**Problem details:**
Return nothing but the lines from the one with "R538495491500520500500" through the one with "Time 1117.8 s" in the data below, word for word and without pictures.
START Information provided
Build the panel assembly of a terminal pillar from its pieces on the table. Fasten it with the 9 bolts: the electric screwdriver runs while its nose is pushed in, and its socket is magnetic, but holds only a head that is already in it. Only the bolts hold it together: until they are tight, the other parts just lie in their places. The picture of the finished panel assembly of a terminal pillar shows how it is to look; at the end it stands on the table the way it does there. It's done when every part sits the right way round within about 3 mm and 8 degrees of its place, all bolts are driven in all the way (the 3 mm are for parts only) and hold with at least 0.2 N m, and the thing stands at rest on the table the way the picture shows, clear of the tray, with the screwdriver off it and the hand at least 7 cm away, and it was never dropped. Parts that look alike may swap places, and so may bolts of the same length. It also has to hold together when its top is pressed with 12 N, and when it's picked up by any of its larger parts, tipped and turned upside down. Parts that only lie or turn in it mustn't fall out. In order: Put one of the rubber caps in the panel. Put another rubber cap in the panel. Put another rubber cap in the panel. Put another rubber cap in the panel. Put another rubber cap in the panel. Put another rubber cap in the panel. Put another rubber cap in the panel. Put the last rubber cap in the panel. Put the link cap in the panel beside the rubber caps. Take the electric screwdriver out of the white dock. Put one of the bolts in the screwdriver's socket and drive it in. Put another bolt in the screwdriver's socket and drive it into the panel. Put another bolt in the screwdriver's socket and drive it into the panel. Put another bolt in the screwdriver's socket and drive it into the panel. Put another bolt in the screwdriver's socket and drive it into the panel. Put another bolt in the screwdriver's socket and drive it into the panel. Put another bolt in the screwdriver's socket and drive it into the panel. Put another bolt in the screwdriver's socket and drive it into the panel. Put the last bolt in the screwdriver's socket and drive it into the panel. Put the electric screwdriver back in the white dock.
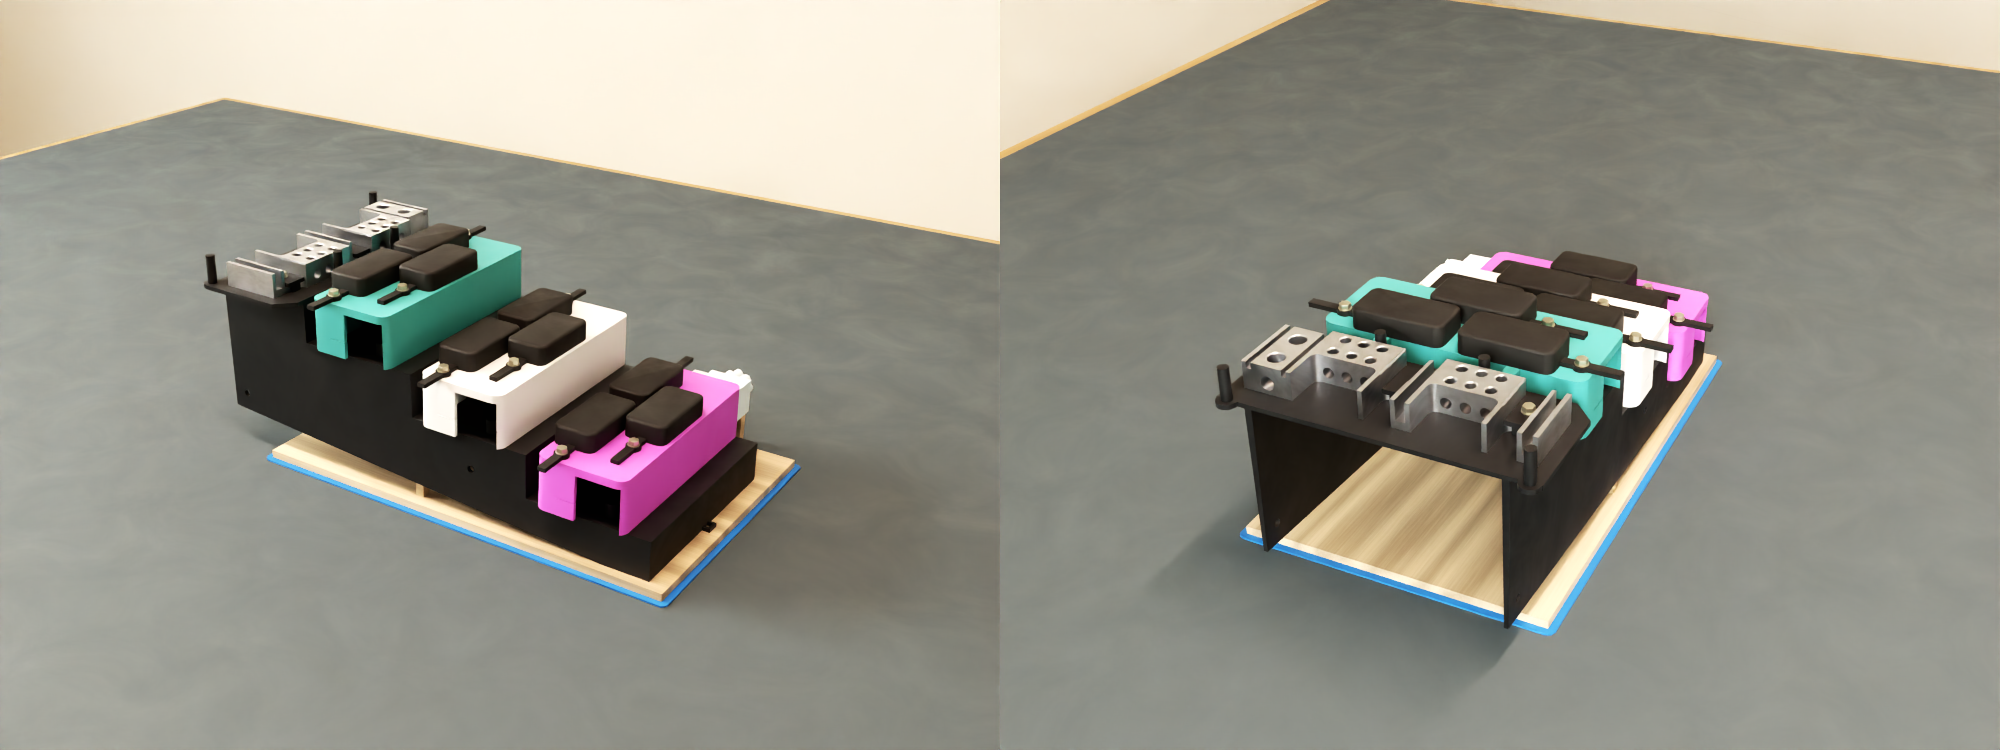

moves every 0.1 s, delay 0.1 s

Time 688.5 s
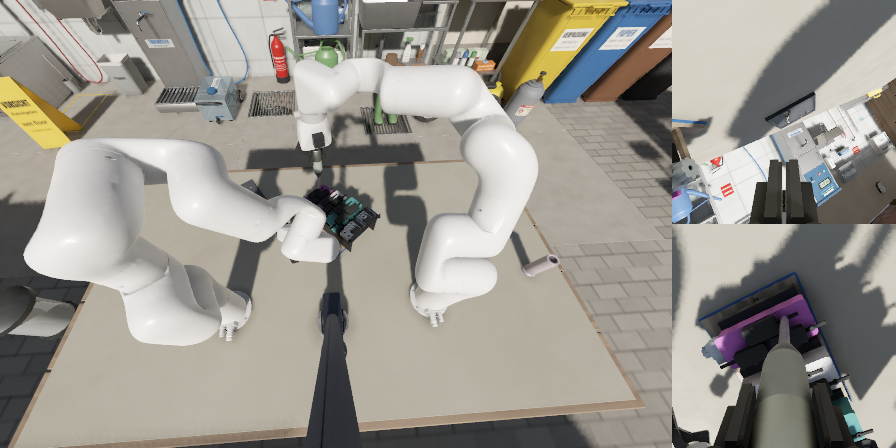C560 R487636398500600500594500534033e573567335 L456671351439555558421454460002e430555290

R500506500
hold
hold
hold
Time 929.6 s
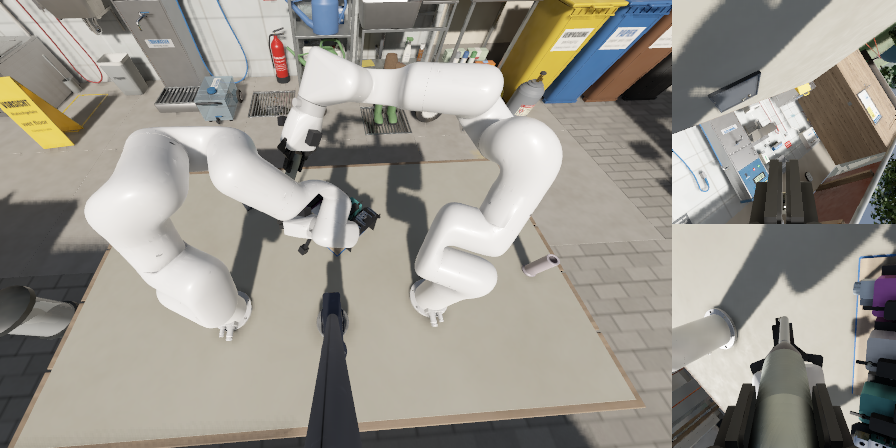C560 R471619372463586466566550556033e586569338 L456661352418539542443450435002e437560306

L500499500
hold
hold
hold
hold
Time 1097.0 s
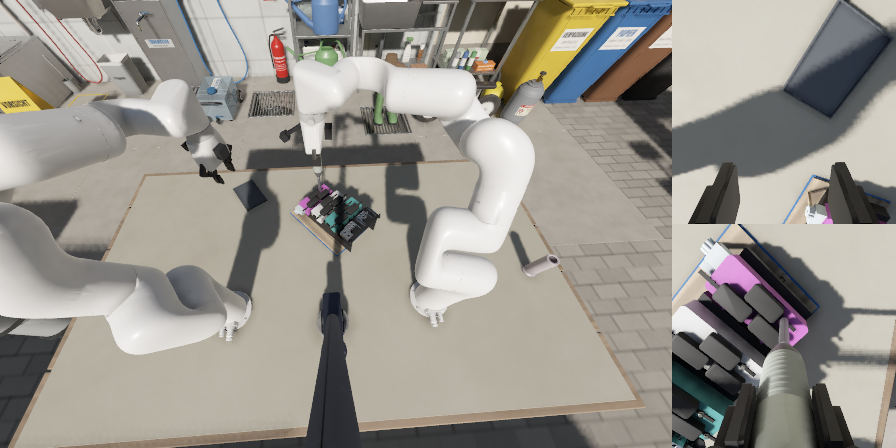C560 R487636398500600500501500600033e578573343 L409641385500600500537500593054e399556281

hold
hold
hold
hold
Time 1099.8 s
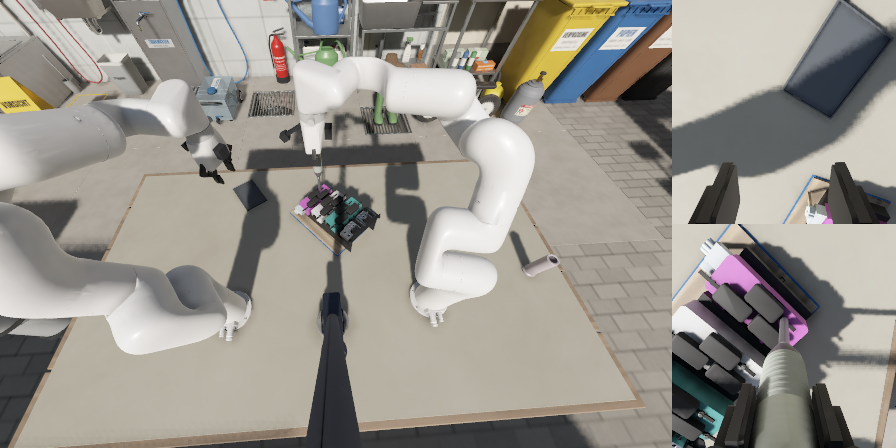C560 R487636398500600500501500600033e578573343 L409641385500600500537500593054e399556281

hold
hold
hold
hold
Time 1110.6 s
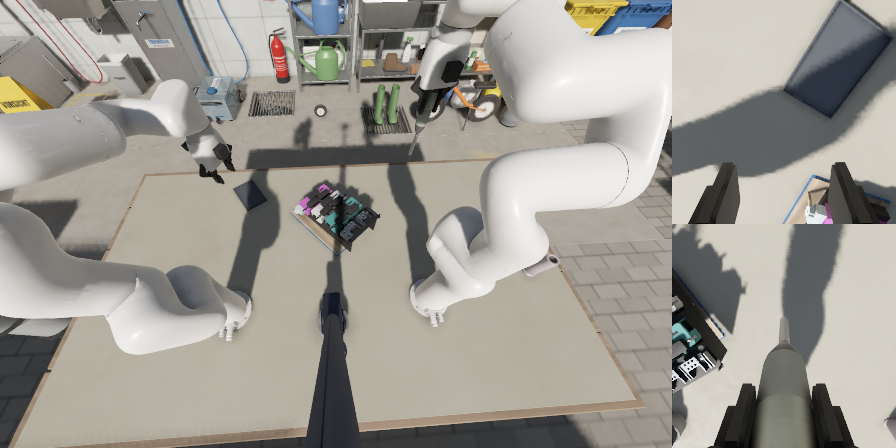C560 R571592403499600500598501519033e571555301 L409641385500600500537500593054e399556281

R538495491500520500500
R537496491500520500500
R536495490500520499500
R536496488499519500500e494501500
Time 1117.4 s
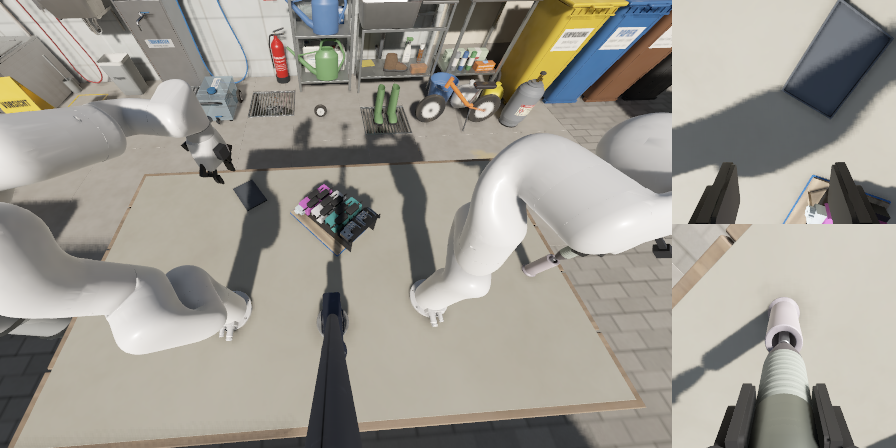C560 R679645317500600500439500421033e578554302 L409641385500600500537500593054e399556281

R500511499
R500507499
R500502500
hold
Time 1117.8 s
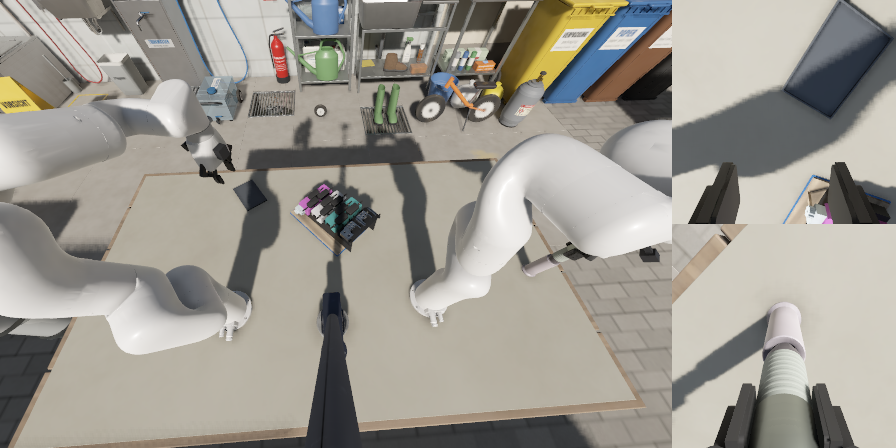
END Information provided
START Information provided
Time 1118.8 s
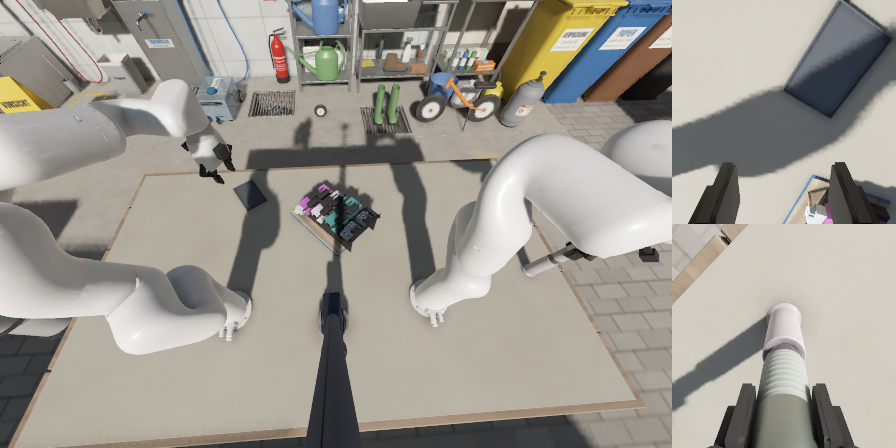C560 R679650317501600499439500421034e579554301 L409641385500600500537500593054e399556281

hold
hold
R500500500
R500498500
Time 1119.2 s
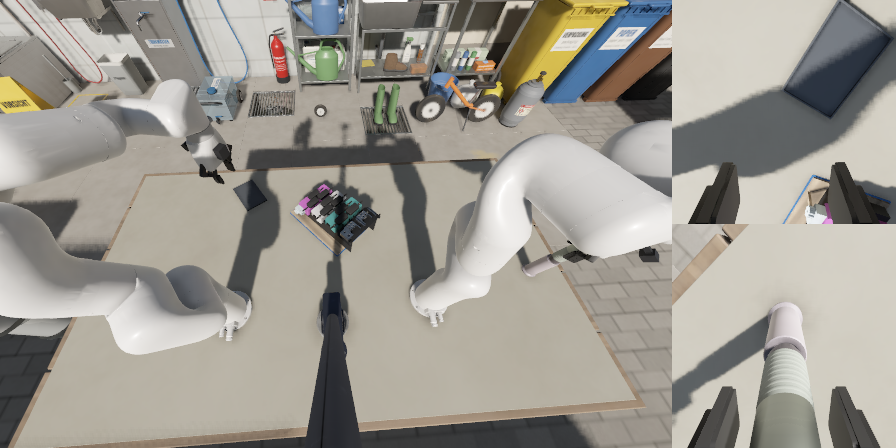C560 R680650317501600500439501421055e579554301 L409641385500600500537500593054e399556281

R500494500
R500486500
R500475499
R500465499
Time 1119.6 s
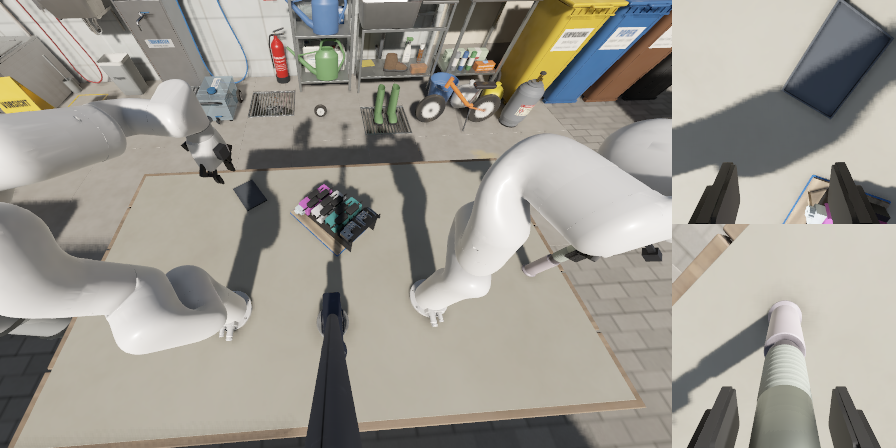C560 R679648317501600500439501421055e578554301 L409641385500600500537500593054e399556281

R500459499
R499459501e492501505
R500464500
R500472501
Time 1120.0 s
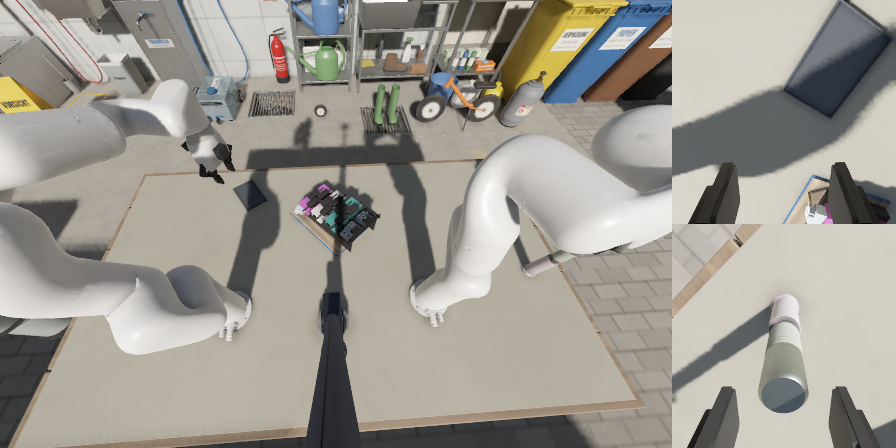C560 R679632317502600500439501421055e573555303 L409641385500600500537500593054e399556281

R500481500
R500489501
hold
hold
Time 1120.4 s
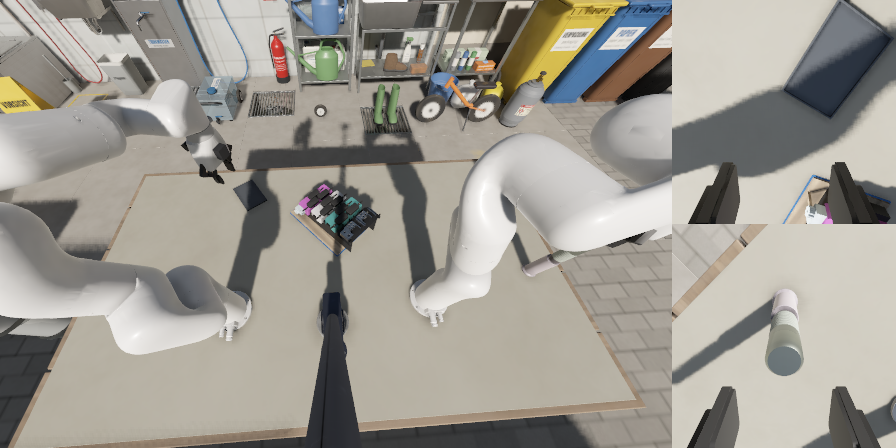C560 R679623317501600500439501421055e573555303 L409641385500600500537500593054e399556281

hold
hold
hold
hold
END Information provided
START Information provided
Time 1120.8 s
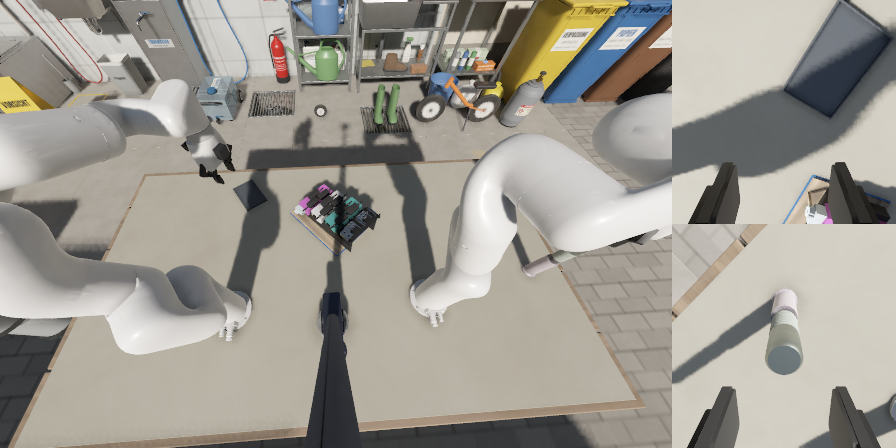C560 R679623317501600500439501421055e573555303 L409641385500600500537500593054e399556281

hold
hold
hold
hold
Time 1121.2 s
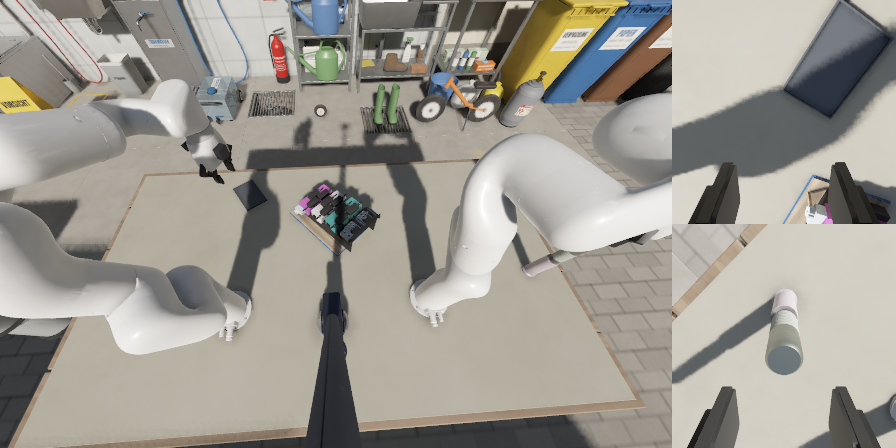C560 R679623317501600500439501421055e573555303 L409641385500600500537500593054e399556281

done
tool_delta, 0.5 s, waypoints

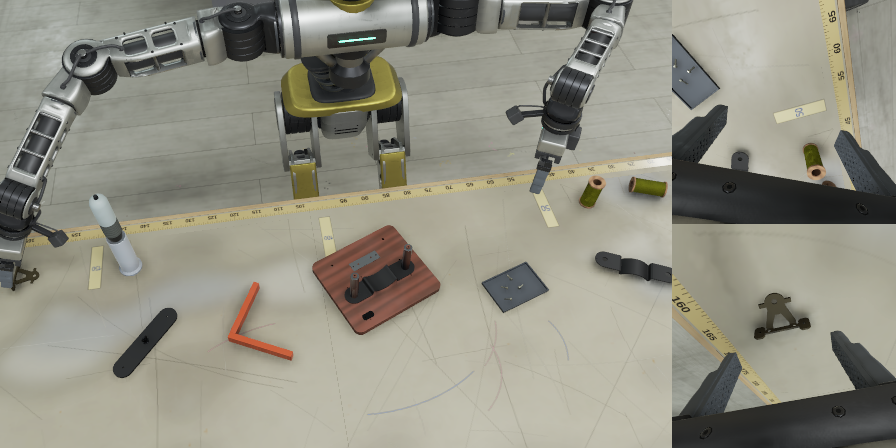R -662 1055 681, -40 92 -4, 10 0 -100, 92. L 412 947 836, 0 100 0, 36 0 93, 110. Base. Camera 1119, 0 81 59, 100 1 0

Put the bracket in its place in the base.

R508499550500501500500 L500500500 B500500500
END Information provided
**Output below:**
R538495491500520500500
R537496491500520500500
R536495490500520499500
R536496488499519500500e494501500
Time 1117.4 s
C560 R679645317500600500439500421033e578554302 L409641385500600500537500593054e399556281

R500511499
R500507499
R500502500
hold
Time 1117.8 s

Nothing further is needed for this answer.